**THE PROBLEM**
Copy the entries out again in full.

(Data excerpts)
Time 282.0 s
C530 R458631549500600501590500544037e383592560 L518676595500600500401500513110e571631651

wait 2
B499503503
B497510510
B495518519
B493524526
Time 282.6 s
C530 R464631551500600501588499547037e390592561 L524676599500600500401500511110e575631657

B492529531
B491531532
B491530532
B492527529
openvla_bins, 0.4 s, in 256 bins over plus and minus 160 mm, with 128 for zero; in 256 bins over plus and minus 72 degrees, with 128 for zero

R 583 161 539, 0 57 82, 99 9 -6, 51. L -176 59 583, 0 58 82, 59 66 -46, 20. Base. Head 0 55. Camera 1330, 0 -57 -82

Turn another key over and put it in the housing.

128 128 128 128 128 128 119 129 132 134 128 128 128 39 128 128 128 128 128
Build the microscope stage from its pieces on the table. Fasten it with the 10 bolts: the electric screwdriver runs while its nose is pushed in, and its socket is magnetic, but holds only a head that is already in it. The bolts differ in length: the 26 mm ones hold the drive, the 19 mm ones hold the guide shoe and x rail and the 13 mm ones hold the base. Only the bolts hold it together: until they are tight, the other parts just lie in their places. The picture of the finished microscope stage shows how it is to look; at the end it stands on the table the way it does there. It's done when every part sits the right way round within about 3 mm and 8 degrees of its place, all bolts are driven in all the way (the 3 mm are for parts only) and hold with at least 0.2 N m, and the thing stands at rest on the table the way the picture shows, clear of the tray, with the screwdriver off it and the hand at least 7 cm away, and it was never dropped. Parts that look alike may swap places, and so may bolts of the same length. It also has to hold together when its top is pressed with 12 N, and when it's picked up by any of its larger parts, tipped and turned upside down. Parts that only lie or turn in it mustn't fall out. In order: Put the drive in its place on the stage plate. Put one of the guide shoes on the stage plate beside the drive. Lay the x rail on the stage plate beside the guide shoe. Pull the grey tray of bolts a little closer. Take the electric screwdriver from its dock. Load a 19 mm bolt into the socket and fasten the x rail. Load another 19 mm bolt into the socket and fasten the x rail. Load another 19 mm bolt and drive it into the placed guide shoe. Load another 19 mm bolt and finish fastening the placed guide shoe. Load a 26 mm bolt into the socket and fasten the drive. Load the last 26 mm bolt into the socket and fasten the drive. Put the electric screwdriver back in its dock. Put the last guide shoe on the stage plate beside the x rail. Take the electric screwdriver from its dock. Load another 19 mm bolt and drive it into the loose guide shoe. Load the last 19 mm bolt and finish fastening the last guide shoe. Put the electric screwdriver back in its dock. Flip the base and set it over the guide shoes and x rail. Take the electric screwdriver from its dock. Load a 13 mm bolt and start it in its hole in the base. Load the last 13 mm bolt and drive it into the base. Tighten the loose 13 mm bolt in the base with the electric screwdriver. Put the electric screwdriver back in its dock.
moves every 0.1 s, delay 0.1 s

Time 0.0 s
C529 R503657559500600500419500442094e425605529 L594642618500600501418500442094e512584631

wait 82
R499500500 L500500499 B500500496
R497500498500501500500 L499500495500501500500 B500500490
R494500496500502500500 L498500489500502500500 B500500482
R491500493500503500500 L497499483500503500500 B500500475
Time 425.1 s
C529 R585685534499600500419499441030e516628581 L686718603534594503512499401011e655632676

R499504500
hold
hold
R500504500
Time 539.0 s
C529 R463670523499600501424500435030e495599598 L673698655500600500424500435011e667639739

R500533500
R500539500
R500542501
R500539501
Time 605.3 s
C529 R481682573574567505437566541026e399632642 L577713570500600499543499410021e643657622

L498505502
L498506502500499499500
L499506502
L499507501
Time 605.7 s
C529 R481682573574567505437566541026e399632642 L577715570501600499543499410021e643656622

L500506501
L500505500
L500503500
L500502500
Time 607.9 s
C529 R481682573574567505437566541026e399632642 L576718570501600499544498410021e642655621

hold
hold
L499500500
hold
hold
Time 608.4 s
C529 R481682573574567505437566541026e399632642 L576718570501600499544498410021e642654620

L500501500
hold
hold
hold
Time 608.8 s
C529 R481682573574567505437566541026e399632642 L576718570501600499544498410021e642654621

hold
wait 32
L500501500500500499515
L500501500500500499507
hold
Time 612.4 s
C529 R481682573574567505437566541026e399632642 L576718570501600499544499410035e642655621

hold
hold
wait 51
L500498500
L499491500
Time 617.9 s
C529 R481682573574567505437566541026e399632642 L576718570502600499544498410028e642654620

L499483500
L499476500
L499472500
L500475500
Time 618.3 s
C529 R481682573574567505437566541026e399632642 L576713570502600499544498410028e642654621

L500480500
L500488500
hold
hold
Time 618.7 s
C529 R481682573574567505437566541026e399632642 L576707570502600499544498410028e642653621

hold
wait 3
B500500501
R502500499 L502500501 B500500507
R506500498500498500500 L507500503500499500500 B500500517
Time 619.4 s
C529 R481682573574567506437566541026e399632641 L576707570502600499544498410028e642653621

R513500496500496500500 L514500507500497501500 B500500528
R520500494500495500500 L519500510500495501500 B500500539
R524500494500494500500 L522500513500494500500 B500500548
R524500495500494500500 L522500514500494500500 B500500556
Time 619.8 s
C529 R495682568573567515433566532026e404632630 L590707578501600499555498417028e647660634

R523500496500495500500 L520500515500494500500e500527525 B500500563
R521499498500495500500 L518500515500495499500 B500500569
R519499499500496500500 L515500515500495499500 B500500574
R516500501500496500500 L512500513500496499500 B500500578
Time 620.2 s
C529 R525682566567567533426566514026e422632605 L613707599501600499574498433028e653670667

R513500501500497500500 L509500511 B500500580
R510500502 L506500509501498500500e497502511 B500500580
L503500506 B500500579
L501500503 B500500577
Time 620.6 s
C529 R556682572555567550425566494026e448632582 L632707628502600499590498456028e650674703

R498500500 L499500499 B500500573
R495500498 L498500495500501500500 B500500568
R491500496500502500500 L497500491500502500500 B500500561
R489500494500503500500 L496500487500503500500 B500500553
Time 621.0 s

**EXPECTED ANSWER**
Time 282.0 s
C530 R458631549500600501590500544037e383592560 L518676595500600500401500513110e571631651

wait 2
B499503503
B497510510
B495518519
B493524526
Time 282.6 s
C530 R464631551500600501588499547037e390592561 L524676599500600500401500511110e575631657

B492529531
B491531532
B491530532
B492527529
openvla_bins, 0.4 s, in 256 bins over plus and minus 160 mm, with 128 for zero; in 256 bins over plus and minus 72 degrees, with 128 for zero

R 583 161 539, 0 57 82, 99 9 -6, 51. L -176 59 583, 0 58 82, 59 66 -46, 20. Base. Head 0 55. Camera 1330, 0 -57 -82

Turn another key over and put it in the housing.

128 128 128 128 128 128 119 129 132 134 128 128 128 39 128 128 128 128 128
Build the microscope stage from its pieces on the table. Fasten it with the 10 bolts: the electric screwdriver runs while its nose is pushed in, and its socket is magnetic, but holds only a head that is already in it. The bolts differ in length: the 26 mm ones hold the drive, the 19 mm ones hold the guide shoe and x rail and the 13 mm ones hold the base. Only the bolts hold it together: until they are tight, the other parts just lie in their places. The picture of the finished microscope stage shows how it is to look; at the end it stands on the table the way it does there. It's done when every part sits the right way round within about 3 mm and 8 degrees of its place, all bolts are driven in all the way (the 3 mm are for parts only) and hold with at least 0.2 N m, and the thing stands at rest on the table the way the picture shows, clear of the tray, with the screwdriver off it and the hand at least 7 cm away, and it was never dropped. Parts that look alike may swap places, and so may bolts of the same length. It also has to hold together when its top is pressed with 12 N, and when it's picked up by any of its larger parts, tipped and turned upside down. Parts that only lie or turn in it mustn't fall out. In order: Put the drive in its place on the stage plate. Put one of the guide shoes on the stage plate beside the drive. Lay the x rail on the stage plate beside the guide shoe. Pull the grey tray of bolts a little closer. Take the electric screwdriver from its dock. Load a 19 mm bolt into the socket and fasten the x rail. Load another 19 mm bolt into the socket and fasten the x rail. Load another 19 mm bolt and drive it into the placed guide shoe. Load another 19 mm bolt and finish fastening the placed guide shoe. Load a 26 mm bolt into the socket and fasten the drive. Load the last 26 mm bolt into the socket and fasten the drive. Put the electric screwdriver back in its dock. Put the last guide shoe on the stage plate beside the x rail. Take the electric screwdriver from its dock. Load another 19 mm bolt and drive it into the loose guide shoe. Load the last 19 mm bolt and finish fastening the last guide shoe. Put the electric screwdriver back in its dock. Flip the base and set it over the guide shoes and x rail. Take the electric screwdriver from its dock. Load a 13 mm bolt and start it in its hole in the base. Load the last 13 mm bolt and drive it into the base. Tighten the loose 13 mm bolt in the base with the electric screwdriver. Put the electric screwdriver back in its dock.
moves every 0.1 s, delay 0.1 s

Time 0.0 s
C529 R503657559500600500419500442094e425605529 L594642618500600501418500442094e512584631

wait 82
R499500500 L500500499 B500500496
R497500498500501500500 L499500495500501500500 B500500490
R494500496500502500500 L498500489500502500500 B500500482
R491500493500503500500 L497499483500503500500 B500500475
Time 425.1 s
C529 R585685534499600500419499441030e516628581 L686718603534594503512499401011e655632676

R499504500
hold
hold
R500504500
Time 539.0 s
C529 R463670523499600501424500435030e495599598 L673698655500600500424500435011e667639739

R500533500
R500539500
R500542501
R500539501
Time 605.3 s
C529 R481682573574567505437566541026e399632642 L577713570500600499543499410021e643657622

L498505502
L498506502500499499500
L499506502
L499507501
Time 605.7 s
C529 R481682573574567505437566541026e399632642 L577715570501600499543499410021e643656622

L500506501
L500505500
L500503500
L500502500
Time 607.9 s
C529 R481682573574567505437566541026e399632642 L576718570501600499544498410021e642655621

hold
hold
L499500500
hold
hold
Time 608.4 s
C529 R481682573574567505437566541026e399632642 L576718570501600499544498410021e642654620

L500501500
hold
hold
hold
Time 608.8 s
C529 R481682573574567505437566541026e399632642 L576718570501600499544498410021e642654621

hold
wait 32
L500501500500500499515
L500501500500500499507
hold
Time 612.4 s
C529 R481682573574567505437566541026e399632642 L576718570501600499544499410035e642655621

hold
hold
wait 51
L500498500
L499491500
Time 617.9 s
C529 R481682573574567505437566541026e399632642 L576718570502600499544498410028e642654620

L499483500
L499476500
L499472500
L500475500
Time 618.3 s
C529 R481682573574567505437566541026e399632642 L576713570502600499544498410028e642654621

L500480500
L500488500
hold
hold
Time 618.7 s
C529 R481682573574567505437566541026e399632642 L576707570502600499544498410028e642653621

hold
wait 3
B500500501
R502500499 L502500501 B500500507
R506500498500498500500 L507500503500499500500 B500500517
Time 619.4 s
C529 R481682573574567506437566541026e399632641 L576707570502600499544498410028e642653621

R513500496500496500500 L514500507500497501500 B500500528
R520500494500495500500 L519500510500495501500 B500500539
R524500494500494500500 L522500513500494500500 B500500548
R524500495500494500500 L522500514500494500500 B500500556
Time 619.8 s
C529 R495682568573567515433566532026e404632630 L590707578501600499555498417028e647660634

R523500496500495500500 L520500515500494500500e500527525 B500500563
R521499498500495500500 L518500515500495499500 B500500569
R519499499500496500500 L515500515500495499500 B500500574
R516500501500496500500 L512500513500496499500 B500500578
Time 620.2 s
C529 R525682566567567533426566514026e422632605 L613707599501600499574498433028e653670667

R513500501500497500500 L509500511 B500500580
R510500502 L506500509501498500500e497502511 B500500580
L503500506 B500500579
L501500503 B500500577
Time 620.6 s
C529 R556682572555567550425566494026e448632582 L632707628502600499590498456028e650674703

R498500500 L499500499 B500500573
R495500498 L498500495500501500500 B500500568
R491500496500502500500 L497500491500502500500 B500500561
R489500494500503500500 L496500487500503500500 B500500553
Time 621.0 s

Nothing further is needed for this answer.